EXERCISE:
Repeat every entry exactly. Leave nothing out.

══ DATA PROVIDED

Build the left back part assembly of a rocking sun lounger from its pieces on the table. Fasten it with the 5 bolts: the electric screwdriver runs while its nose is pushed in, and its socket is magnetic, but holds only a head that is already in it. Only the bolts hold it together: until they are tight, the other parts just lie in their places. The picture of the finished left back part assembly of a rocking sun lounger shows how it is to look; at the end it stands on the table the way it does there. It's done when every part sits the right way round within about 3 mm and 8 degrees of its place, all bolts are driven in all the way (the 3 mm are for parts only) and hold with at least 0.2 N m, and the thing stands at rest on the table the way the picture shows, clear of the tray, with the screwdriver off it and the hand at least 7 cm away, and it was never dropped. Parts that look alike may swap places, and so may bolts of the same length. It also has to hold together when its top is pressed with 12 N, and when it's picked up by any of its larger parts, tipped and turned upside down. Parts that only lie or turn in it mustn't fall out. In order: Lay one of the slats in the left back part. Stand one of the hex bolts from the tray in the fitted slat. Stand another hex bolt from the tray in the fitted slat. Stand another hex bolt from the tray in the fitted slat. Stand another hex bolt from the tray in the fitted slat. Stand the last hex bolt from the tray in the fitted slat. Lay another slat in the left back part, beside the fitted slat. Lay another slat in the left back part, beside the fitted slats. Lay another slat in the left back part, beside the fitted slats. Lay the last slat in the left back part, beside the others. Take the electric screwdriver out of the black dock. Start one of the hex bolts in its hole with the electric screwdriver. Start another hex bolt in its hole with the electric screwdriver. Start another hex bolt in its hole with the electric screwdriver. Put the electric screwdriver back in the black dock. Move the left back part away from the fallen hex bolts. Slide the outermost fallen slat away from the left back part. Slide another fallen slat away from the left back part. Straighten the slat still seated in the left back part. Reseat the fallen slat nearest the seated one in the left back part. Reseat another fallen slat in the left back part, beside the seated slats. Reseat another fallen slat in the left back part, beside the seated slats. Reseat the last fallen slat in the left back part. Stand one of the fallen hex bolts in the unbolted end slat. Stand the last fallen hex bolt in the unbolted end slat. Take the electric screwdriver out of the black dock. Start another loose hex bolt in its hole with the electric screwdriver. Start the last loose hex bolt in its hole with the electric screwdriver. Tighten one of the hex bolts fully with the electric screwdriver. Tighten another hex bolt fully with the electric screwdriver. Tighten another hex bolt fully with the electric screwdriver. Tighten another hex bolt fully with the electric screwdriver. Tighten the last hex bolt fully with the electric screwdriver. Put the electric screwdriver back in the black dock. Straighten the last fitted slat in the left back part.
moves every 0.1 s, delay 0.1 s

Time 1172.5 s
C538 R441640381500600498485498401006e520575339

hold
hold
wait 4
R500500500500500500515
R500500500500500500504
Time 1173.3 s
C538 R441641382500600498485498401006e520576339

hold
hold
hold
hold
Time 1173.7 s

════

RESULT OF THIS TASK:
Build the left back part assembly of a rocking sun lounger from its pieces on the table. Fasten it with the 5 bolts: the electric screwdriver runs while its nose is pushed in, and its socket is magnetic, but holds only a head that is already in it. Only the bolts hold it together: until they are tight, the other parts just lie in their places. The picture of the finished left back part assembly of a rocking sun lounger shows how it is to look; at the end it stands on the table the way it does there. It's done when every part sits the right way round within about 3 mm and 8 degrees of its place, all bolts are driven in all the way (the 3 mm are for parts only) and hold with at least 0.2 N m, and the thing stands at rest on the table the way the picture shows, clear of the tray, with the screwdriver off it and the hand at least 7 cm away, and it was never dropped. Parts that look alike may swap places, and so may bolts of the same length. It also has to hold together when its top is pressed with 12 N, and when it's picked up by any of its larger parts, tipped and turned upside down. Parts that only lie or turn in it mustn't fall out. In order: Lay one of the slats in the left back part. Stand one of the hex bolts from the tray in the fitted slat. Stand another hex bolt from the tray in the fitted slat. Stand another hex bolt from the tray in the fitted slat. Stand another hex bolt from the tray in the fitted slat. Stand the last hex bolt from the tray in the fitted slat. Lay another slat in the left back part, beside the fitted slat. Lay another slat in the left back part, beside the fitted slats. Lay another slat in the left back part, beside the fitted slats. Lay the last slat in the left back part, beside the others. Take the electric screwdriver out of the black dock. Start one of the hex bolts in its hole with the electric screwdriver. Start another hex bolt in its hole with the electric screwdriver. Start another hex bolt in its hole with the electric screwdriver. Put the electric screwdriver back in the black dock. Move the left back part away from the fallen hex bolts. Slide the outermost fallen slat away from the left back part. Slide another fallen slat away from the left back part. Straighten the slat still seated in the left back part. Reseat the fallen slat nearest the seated one in the left back part. Reseat another fallen slat in the left back part, beside the seated slats. Reseat another fallen slat in the left back part, beside the seated slats. Reseat the last fallen slat in the left back part. Stand one of the fallen hex bolts in the unbolted end slat. Stand the last fallen hex bolt in the unbolted end slat. Take the electric screwdriver out of the black dock. Start another loose hex bolt in its hole with the electric screwdriver. Start the last loose hex bolt in its hole with the electric screwdriver. Tighten one of the hex bolts fully with the electric screwdriver. Tighten another hex bolt fully with the electric screwdriver. Tighten another hex bolt fully with the electric screwdriver. Tighten another hex bolt fully with the electric screwdriver. Tighten the last hex bolt fully with the electric screwdriver. Put the electric screwdriver back in the black dock. Straighten the last fitted slat in the left back part.
moves every 0.1 s, delay 0.1 s

Time 1172.5 s
C538 R441640381500600498485498401006e520575339

hold
hold
wait 4
R500500500500500500515
R500500500500500500504
Time 1173.3 s
C538 R441641382500600498485498401006e520576339

hold
hold
hold
hold
Time 1173.7 s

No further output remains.